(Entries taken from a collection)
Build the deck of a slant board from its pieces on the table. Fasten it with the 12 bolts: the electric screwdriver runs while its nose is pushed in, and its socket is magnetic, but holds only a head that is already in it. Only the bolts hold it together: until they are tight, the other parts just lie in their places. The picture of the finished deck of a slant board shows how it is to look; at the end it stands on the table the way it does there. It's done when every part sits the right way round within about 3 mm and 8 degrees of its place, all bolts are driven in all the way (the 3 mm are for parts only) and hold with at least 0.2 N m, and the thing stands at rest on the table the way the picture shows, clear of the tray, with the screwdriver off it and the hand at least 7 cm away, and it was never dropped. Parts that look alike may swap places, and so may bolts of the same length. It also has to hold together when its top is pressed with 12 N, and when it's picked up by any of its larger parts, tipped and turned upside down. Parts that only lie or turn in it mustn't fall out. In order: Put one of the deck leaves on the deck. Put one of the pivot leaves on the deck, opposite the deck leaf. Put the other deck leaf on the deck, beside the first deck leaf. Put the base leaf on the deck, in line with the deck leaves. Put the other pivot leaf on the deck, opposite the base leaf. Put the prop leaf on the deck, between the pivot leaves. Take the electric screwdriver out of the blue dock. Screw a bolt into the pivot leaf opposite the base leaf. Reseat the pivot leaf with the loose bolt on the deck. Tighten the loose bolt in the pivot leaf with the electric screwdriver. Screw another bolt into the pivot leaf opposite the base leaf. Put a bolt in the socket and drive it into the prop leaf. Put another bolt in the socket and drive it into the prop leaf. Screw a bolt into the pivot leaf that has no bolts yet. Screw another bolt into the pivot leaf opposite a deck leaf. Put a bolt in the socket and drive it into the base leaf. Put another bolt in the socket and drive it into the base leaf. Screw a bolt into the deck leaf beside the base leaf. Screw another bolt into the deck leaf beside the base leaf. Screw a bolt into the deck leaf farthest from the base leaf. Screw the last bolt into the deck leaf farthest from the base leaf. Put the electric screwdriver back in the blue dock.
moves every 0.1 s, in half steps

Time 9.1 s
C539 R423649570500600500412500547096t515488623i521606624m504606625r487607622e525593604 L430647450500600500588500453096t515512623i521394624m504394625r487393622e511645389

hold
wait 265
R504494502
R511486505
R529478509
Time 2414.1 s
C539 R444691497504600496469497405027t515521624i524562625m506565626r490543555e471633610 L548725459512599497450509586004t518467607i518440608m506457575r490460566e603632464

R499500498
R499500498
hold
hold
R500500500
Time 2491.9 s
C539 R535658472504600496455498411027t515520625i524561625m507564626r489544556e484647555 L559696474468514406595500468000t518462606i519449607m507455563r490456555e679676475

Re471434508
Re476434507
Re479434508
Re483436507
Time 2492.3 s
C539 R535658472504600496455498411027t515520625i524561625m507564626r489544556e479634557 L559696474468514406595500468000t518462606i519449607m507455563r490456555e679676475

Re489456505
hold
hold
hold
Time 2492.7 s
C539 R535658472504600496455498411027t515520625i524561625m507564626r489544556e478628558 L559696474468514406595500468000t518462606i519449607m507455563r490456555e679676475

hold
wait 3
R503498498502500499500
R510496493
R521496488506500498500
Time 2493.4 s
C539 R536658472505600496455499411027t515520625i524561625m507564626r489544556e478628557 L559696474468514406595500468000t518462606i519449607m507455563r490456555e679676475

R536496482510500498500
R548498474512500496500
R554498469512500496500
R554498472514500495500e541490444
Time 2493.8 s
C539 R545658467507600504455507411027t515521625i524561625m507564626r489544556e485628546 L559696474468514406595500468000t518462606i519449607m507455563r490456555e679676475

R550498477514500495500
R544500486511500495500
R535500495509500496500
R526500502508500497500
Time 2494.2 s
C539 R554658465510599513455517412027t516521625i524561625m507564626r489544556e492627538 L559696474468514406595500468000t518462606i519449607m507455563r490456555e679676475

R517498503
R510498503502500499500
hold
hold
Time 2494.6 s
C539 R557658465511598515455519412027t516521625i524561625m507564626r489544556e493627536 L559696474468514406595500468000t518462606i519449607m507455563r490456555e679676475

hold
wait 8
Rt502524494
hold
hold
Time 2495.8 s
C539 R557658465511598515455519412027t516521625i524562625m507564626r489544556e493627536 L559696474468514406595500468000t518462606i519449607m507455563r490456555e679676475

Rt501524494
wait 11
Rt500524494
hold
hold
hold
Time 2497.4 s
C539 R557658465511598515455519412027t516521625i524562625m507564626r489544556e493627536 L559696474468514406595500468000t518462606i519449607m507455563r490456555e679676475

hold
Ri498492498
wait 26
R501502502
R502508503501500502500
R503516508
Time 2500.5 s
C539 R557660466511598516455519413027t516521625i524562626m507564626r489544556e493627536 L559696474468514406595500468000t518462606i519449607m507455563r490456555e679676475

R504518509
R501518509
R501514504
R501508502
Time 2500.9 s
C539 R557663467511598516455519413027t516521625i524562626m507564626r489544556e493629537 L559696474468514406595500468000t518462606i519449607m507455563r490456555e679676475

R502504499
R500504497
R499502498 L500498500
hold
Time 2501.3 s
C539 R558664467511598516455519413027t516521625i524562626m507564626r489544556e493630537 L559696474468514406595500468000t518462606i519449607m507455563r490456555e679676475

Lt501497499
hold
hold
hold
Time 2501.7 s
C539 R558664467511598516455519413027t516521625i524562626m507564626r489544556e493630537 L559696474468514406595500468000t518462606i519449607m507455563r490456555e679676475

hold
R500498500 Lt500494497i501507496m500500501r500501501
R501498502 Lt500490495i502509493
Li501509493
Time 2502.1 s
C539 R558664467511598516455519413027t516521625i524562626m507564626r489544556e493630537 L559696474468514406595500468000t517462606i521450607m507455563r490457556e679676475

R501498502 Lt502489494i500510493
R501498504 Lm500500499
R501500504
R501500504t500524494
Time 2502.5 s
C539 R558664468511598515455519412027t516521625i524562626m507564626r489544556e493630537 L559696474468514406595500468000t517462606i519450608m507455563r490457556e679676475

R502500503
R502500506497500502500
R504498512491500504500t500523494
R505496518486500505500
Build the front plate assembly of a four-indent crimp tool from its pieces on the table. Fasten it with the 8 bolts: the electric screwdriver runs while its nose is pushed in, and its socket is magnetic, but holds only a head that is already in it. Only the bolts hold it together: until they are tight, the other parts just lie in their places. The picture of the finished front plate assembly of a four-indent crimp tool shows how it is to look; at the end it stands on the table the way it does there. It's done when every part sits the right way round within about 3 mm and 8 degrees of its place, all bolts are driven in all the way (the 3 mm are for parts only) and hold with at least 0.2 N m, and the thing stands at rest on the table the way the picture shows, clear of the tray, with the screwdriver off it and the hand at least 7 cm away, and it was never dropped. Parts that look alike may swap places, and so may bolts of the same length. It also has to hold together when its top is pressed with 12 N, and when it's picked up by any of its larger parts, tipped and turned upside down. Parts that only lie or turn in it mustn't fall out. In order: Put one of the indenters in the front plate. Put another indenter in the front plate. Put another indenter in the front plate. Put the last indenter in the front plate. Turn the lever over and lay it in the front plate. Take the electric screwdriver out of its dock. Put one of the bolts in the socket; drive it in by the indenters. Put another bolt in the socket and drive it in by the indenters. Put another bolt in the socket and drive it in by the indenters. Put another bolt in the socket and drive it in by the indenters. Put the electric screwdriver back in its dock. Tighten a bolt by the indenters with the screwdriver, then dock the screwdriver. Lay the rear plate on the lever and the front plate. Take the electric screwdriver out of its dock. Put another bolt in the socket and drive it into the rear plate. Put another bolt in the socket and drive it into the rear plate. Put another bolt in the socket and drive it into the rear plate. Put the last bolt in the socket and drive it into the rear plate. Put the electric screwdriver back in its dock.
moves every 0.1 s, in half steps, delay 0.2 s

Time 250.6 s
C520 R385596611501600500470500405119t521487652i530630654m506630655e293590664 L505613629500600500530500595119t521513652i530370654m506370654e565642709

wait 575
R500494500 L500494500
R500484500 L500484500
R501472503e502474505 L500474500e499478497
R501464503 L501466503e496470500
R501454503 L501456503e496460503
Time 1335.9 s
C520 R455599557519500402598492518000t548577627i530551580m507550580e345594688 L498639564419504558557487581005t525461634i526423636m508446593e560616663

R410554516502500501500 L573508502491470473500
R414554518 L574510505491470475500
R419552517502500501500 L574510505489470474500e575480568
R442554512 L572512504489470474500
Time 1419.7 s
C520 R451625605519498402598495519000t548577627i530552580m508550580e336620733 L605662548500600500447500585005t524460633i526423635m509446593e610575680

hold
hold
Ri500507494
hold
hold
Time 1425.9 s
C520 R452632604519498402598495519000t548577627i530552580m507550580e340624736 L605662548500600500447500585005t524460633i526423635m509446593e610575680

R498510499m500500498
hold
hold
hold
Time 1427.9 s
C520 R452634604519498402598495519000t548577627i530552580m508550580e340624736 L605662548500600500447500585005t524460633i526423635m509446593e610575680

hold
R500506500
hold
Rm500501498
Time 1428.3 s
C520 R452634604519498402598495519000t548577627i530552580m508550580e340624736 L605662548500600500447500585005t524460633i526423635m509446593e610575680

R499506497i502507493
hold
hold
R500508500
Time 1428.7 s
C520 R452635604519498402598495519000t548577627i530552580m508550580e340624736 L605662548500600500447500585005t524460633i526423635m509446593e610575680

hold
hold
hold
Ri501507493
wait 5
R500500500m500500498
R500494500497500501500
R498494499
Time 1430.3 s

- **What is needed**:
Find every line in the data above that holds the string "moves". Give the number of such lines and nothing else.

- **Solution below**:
2